2. You also win if the (starting chips) - (the largest member of L that's less than starting chips) is not in L. For example, let's look at 20 chips to start. The key number is 13, as that's highest number in L that is less than 20. Ideally, we'd like to get right down to 13, but if we take 7, H wins by taking the rest of the chips. But, we are in luck as 20 - 13 = 7, and 7 in not in L. This means we can play the game as though the starting chips were 7. Once we take the last chip above 13, we will leave H with 13 and win.

If the number of starting chips gets really large as in the problem, the only way I can think solving it is recursively.
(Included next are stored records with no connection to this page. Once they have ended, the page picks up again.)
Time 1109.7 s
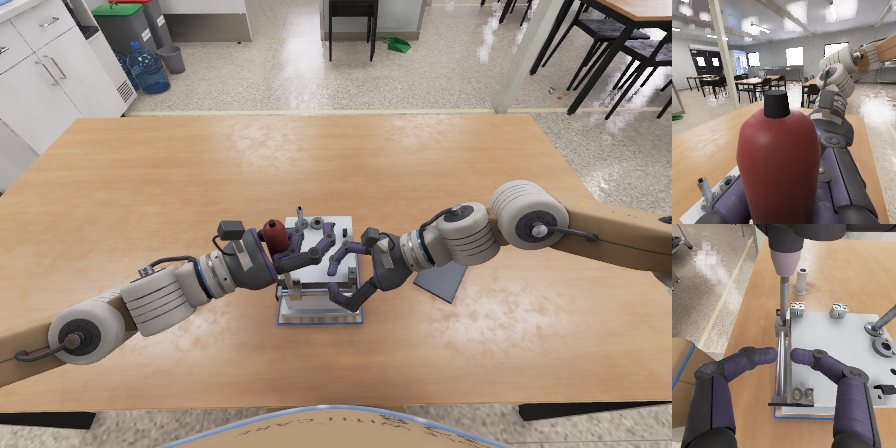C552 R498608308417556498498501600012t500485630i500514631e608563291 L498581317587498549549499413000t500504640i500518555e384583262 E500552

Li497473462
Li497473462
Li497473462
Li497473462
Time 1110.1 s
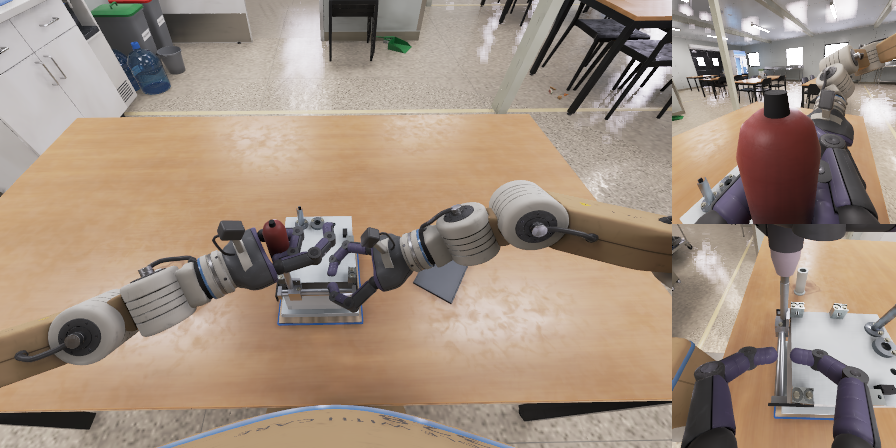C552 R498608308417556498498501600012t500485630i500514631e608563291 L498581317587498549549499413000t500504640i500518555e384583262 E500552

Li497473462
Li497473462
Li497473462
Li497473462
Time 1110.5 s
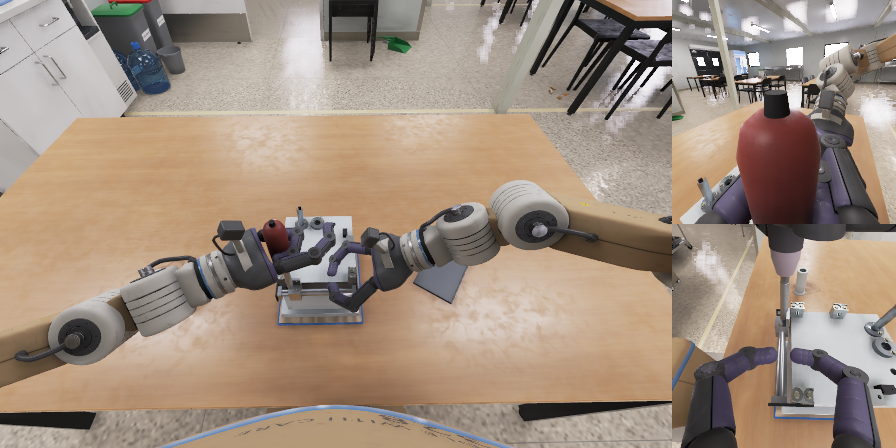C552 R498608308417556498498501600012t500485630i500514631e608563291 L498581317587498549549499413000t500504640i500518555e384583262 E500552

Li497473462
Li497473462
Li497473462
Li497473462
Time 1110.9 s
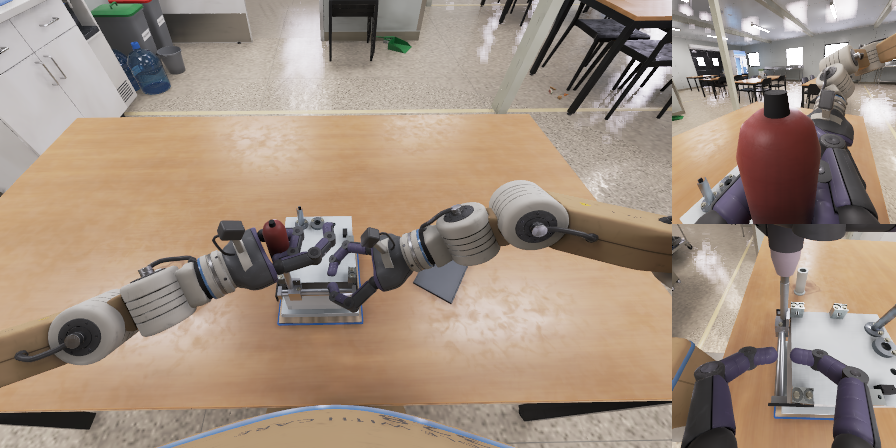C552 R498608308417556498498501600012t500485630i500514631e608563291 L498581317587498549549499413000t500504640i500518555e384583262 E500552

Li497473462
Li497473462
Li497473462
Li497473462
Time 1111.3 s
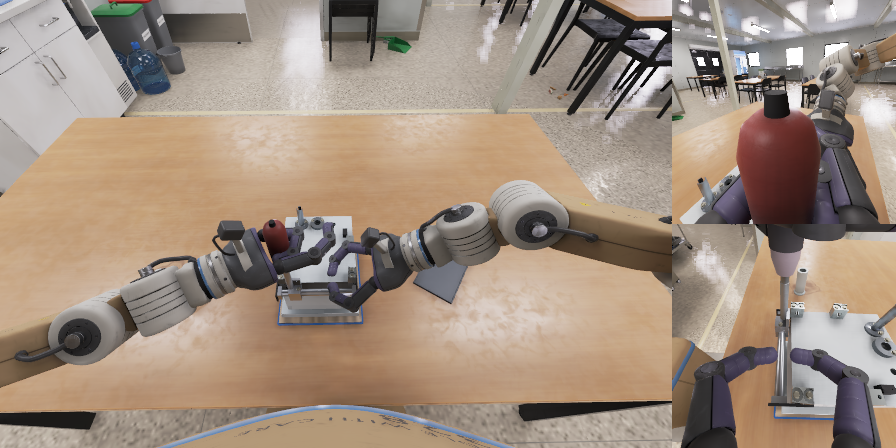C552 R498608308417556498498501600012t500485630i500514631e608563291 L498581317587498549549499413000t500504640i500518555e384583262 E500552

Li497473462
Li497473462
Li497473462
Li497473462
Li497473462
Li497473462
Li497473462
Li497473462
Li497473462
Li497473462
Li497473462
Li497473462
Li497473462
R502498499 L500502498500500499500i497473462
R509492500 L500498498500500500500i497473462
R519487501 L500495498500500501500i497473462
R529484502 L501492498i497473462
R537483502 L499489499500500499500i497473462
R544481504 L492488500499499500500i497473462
The idea is, you need to keep leaving H with various numbers in L, all the way down the ladder. To do that, you may need to examine how you win from smaller numbers and build up. In example 2 above, I know that 7 is a winner. I also know that 5 is a loser, so I'd take 2, leaving 18 which is 5 more than 13. H can take any number from 1-4, but none of those will get him to 13. The most interesting is 1, leaving T with 17. 17 is 4 more than 13, so all still good. We know 3 is in L, so T takes 1, leaving H with 16, which is 3 more than 13. H can take 1 or 2, but either way, T's next play will leave H with 13. Next, T just needs get to the next stop which is 8. He will repeat the above process, stopping at 11 and/or 10 to get there. Then he'll go from 8 to 5, 5 to 3, and then win.